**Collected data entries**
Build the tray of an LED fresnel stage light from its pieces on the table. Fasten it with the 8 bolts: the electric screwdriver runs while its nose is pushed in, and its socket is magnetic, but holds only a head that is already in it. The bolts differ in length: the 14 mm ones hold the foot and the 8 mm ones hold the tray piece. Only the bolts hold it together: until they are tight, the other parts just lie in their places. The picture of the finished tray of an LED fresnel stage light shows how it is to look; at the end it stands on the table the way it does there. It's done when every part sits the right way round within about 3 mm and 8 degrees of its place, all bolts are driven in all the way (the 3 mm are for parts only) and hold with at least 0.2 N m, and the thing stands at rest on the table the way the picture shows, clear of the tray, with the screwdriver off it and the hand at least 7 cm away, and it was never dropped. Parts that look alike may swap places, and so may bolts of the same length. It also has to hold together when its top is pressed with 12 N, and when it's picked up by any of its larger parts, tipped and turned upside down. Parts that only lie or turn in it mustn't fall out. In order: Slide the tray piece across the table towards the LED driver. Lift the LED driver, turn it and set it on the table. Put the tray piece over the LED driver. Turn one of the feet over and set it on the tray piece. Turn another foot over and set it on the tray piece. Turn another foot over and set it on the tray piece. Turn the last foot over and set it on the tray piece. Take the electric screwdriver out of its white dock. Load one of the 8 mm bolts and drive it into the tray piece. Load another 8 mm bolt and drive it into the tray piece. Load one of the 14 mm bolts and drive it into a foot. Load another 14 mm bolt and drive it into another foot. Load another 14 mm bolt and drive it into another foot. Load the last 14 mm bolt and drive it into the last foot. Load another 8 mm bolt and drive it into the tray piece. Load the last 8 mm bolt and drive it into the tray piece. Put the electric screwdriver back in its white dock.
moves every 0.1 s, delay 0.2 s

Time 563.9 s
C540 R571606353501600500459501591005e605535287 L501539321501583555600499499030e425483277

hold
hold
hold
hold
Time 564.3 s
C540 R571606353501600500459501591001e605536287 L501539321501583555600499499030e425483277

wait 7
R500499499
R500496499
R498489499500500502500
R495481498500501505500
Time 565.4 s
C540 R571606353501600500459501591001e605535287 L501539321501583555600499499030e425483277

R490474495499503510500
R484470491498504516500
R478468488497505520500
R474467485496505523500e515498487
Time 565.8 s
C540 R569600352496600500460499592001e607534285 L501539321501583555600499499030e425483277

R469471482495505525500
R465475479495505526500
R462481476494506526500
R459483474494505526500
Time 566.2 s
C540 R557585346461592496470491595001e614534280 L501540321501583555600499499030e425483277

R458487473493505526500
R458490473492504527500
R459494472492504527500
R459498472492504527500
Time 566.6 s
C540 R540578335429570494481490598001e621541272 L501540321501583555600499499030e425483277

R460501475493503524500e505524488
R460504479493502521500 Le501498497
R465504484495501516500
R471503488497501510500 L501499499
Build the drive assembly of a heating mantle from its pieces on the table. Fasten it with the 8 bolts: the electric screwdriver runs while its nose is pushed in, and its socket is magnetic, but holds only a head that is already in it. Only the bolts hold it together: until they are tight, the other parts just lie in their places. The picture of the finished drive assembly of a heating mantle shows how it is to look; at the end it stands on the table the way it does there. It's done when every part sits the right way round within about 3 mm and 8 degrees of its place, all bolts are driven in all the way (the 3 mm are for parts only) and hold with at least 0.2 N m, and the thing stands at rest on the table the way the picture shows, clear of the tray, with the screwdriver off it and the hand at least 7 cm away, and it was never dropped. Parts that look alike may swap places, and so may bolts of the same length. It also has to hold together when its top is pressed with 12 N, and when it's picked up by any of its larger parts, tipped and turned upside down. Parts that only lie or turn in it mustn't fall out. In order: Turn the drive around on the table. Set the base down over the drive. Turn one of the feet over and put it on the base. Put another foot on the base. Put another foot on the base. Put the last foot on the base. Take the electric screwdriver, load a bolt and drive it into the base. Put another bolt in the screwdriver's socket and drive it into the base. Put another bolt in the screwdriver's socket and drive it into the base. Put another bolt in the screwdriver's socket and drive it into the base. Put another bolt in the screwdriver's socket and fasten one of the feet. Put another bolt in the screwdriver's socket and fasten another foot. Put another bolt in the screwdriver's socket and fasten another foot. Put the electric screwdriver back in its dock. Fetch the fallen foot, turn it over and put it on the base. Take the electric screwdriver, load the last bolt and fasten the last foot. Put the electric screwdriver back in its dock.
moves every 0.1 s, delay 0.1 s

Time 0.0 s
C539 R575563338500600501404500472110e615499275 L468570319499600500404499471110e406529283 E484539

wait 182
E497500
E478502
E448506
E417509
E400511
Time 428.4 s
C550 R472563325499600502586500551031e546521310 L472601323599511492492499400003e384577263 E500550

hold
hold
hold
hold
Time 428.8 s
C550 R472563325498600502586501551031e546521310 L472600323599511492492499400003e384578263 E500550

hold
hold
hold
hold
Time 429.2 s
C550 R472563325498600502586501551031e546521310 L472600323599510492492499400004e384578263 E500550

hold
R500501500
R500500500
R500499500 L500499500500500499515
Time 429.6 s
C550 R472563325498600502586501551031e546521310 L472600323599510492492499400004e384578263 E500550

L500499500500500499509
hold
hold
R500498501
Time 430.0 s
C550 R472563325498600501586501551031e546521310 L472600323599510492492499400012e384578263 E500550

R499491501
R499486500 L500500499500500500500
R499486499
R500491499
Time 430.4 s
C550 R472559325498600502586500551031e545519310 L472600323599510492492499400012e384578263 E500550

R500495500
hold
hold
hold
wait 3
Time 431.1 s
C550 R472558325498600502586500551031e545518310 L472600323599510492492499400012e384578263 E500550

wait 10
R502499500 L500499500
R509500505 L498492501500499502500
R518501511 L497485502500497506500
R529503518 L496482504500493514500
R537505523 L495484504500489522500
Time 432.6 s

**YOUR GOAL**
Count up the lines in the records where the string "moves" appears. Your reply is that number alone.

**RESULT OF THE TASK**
2